Sorrow is but a sojourn

Tragedy strikes unexpectedly. In a world marred by war, stampedes, and innumerable health issues, how does one learn to overcome loss? CE explores
Sorrow is but a sojourn
ILLUSTRATION | Mandar Pardikar
Updated on
6 min read

CHENNAI: I don’t feel good at all…’ Don’t lose hope, I said, don’t lose hope. But just two nights later, Dadaji was gone — Covid took him away from us forever.” Anil’s voice shakes with an indefinable emptiness as he recounts his grandfather’s passing three years ago. “Shock. Shock. Shock. That is what hit me first when I heard the news. And then, as the days went by, tears…” laments the 25-year-old.

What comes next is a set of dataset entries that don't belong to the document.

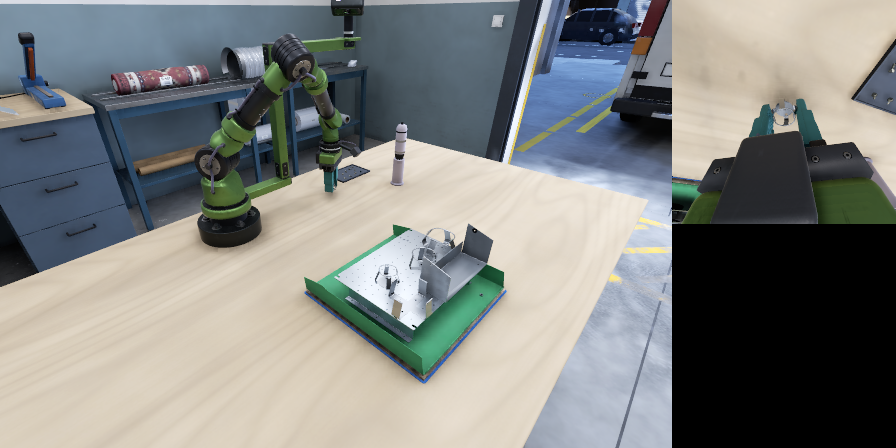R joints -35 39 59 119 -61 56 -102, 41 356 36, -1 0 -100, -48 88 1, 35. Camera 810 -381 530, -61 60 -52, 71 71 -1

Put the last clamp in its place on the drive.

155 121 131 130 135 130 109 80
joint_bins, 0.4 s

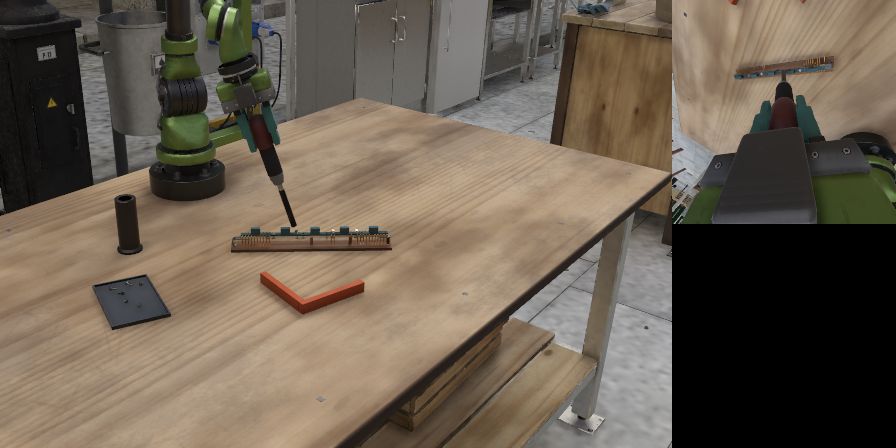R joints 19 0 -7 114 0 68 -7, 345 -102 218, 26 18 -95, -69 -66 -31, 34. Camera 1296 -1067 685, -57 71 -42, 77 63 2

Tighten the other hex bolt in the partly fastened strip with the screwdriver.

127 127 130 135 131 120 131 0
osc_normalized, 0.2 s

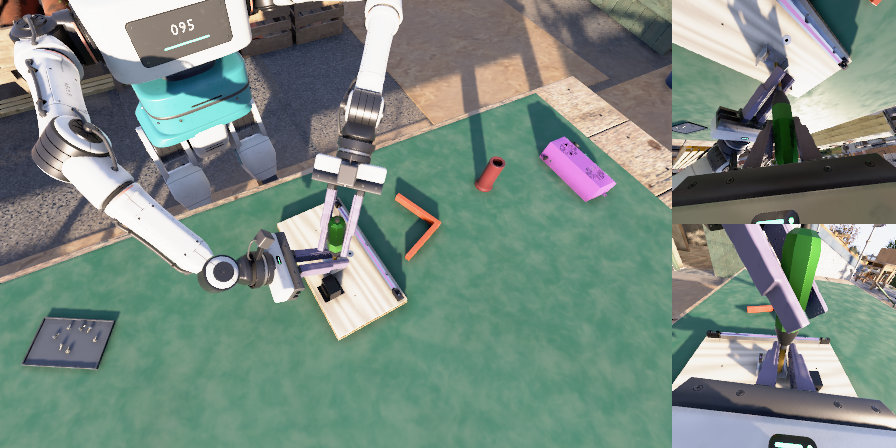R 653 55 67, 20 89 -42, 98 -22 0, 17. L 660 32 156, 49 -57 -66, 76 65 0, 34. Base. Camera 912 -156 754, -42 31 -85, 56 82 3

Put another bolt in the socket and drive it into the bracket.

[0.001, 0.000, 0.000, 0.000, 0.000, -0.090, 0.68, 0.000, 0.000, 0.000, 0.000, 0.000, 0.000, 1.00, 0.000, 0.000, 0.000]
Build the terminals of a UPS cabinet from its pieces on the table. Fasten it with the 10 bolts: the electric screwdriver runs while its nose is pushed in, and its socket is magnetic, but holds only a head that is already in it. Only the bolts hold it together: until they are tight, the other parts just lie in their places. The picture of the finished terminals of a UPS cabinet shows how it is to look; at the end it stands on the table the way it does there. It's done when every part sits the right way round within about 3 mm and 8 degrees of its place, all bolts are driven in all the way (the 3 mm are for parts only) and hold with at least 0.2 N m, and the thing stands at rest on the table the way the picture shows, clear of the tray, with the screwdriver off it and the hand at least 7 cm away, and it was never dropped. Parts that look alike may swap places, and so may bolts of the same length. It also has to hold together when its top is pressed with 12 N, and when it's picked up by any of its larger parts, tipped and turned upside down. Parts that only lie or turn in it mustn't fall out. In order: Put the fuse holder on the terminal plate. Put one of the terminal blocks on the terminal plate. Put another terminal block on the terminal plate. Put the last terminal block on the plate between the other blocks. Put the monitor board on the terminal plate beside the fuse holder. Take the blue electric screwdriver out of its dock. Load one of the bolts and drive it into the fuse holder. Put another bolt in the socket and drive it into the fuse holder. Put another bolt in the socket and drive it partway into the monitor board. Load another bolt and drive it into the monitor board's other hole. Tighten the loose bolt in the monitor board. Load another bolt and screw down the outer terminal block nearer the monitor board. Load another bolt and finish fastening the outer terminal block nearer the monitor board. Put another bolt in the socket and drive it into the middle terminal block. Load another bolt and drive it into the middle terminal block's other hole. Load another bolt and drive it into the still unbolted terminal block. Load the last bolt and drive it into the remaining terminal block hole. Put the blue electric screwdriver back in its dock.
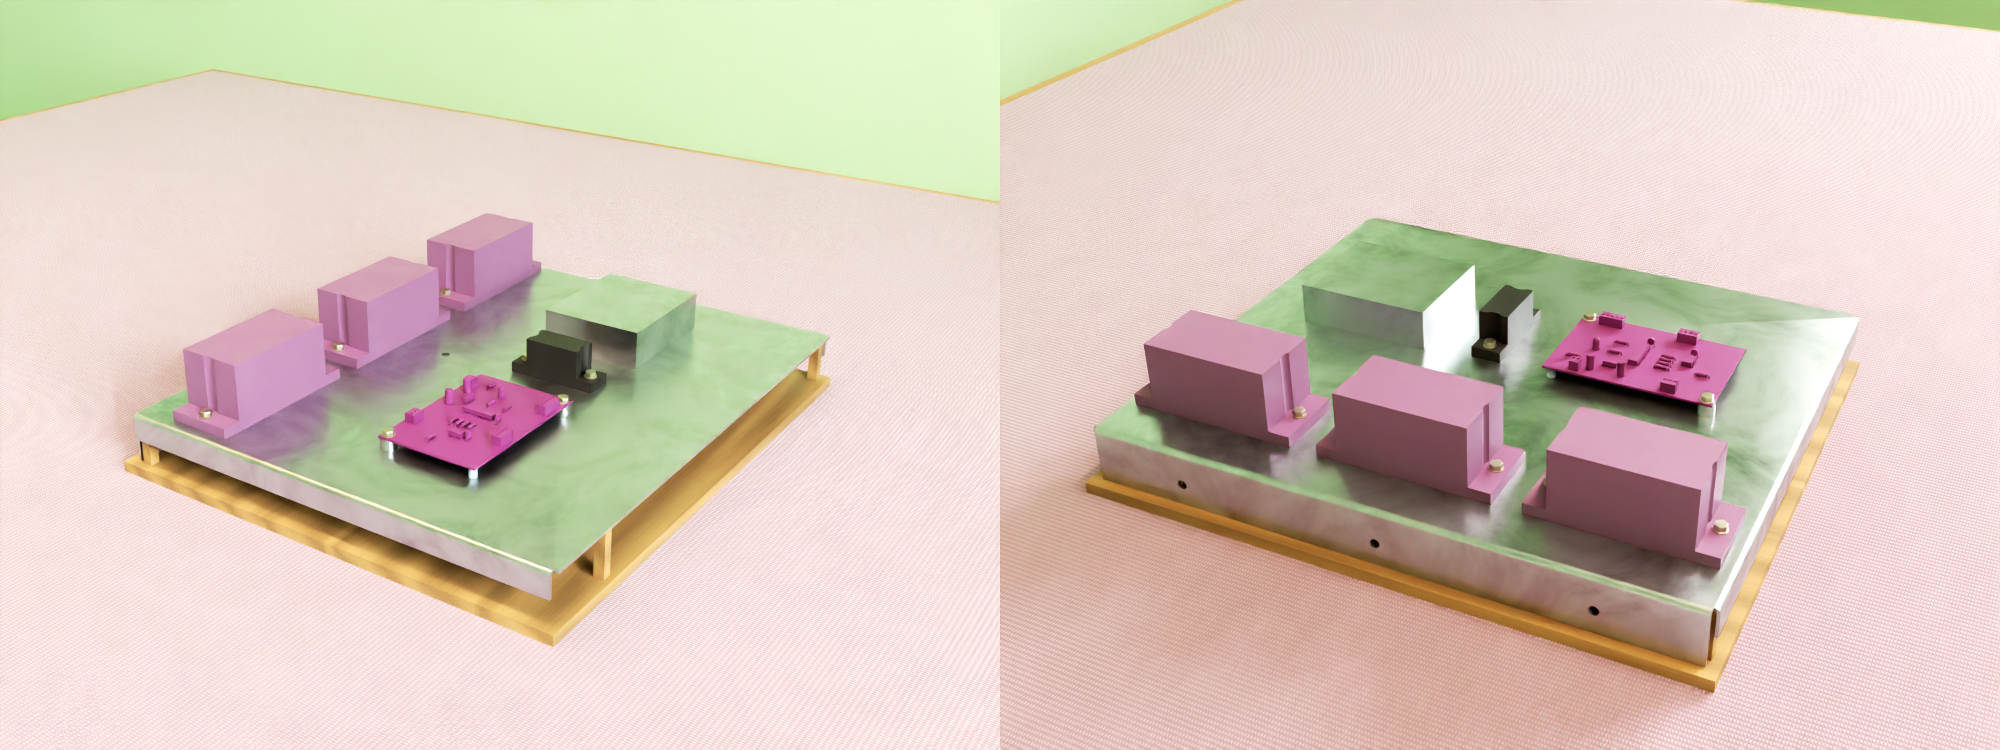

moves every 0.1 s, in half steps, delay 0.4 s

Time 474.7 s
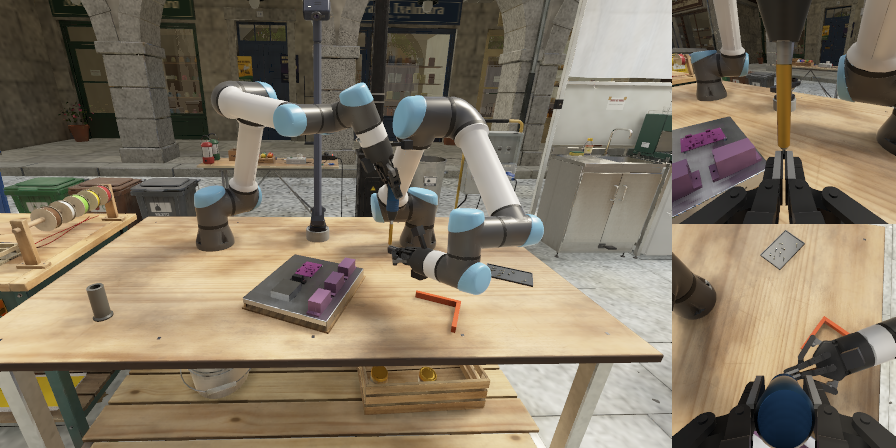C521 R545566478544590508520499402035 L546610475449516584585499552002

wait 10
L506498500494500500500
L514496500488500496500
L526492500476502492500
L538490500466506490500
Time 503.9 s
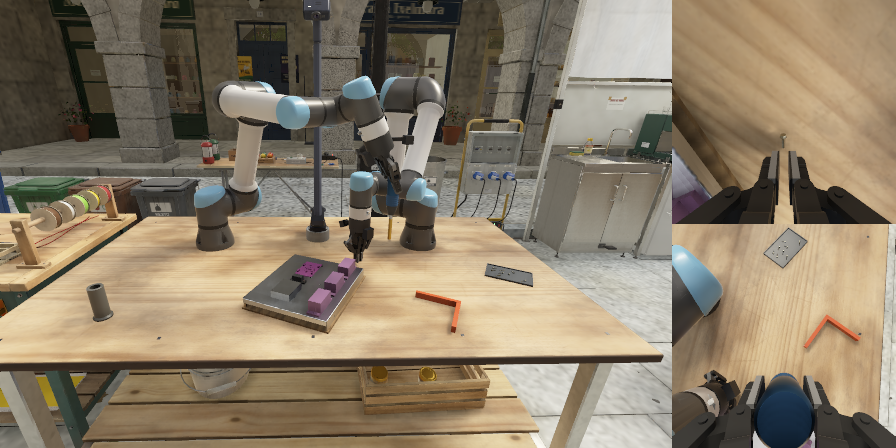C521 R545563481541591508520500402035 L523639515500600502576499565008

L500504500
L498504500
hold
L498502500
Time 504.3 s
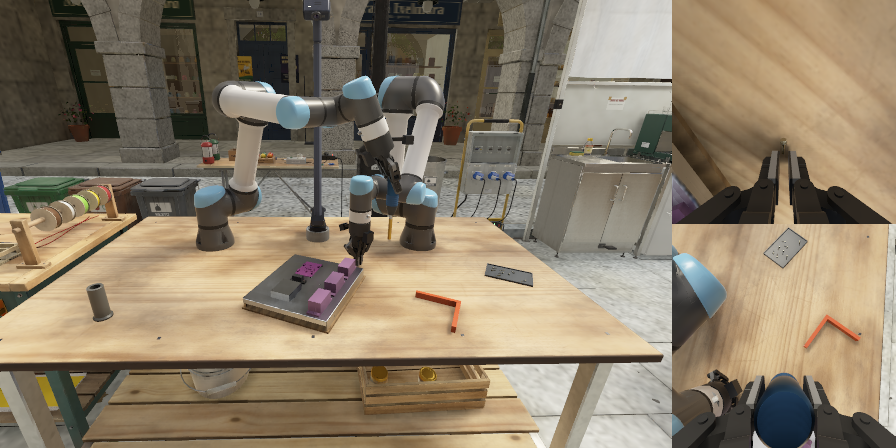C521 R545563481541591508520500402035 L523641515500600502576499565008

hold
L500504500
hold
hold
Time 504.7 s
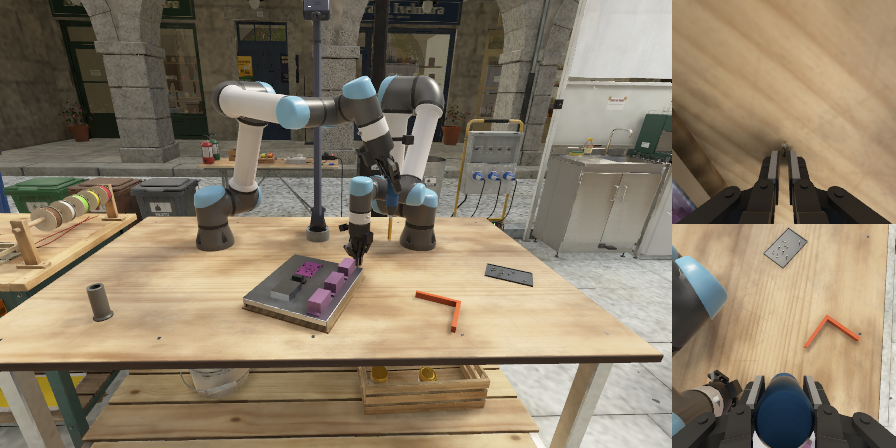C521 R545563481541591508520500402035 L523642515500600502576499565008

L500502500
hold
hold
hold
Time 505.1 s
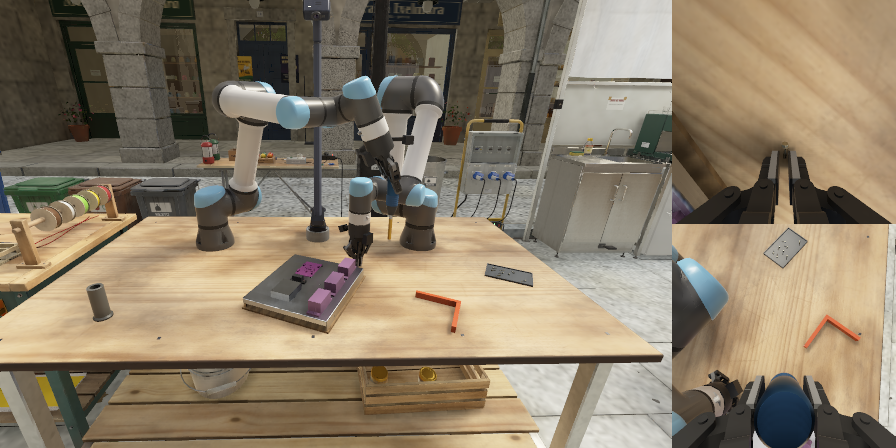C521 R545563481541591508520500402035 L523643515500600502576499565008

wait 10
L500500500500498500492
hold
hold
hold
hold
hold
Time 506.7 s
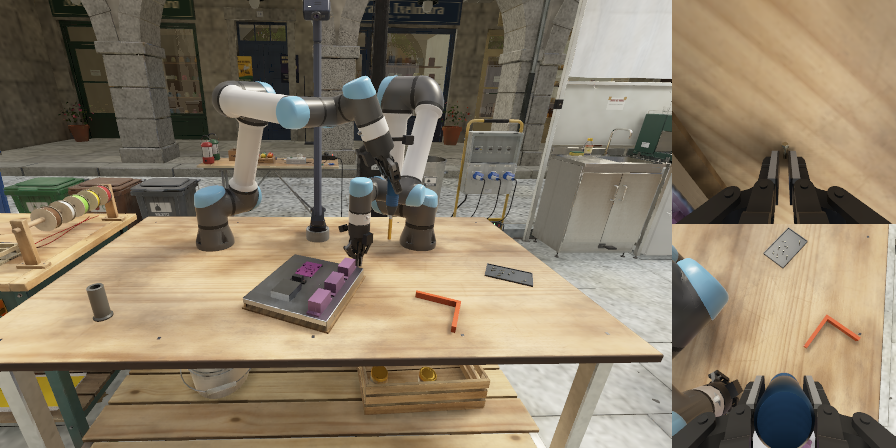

Today, we live in a world that has metamorphosed from the cataclysmic Covid cocoon. Yet, when we look around, what do we see? A war-ravaged Gaza, adorned by tear after tear of its children and tomb after tomb for 38,000 Palestinians, even as the conflict leaves indelible marks of loss and trauma on many Israeli families. And early this month gazes across the country were pinned on Uttar Pradesh’s Hathras, where a stampede at a religious event snuffed out over 120 lives. And before that, Kallakurichi bore witness to the hooch tragedy which snatched dozens away from their loved ones.

Loss. Painful, daunting, and cruel. Loss. Of a parent, grandparent, spouse, and so on. Loss. How do we cope? One thus scours for answers in the losses borne by others. Anil shares his two cents: “He was old but I say he had a whole life ahead of him. My way of coping is being supportive, jovial, and always doing good for the community — just like he did. I know…he is watching over me.”

Letting her go

Fifty-one-year-old Venkat lights up like a bunch of Deepavali lights as he tells us about Sujatha, his dream girl. “The first time I saw her…her dimples and that magnetic smile. Twenty years I spent with her and when our girls grew up, we were ready to travel the world together. But one day…”

Despite years of grappling with endometriosis and its cascading complications, Sujatha stood tall as a professor and a supermum. “But one day, her oxygen dipped to a dangerous low. One hospital didn’t have the required injection and another didn’t keep it ready despite being informed. I ran from pillar to post even as I was badgered to sign a form! Oxygen dropped to 45…40…and her heart stopped. Pulmonary embolism…” Venkat’s voice fades into an incomprehensible silence.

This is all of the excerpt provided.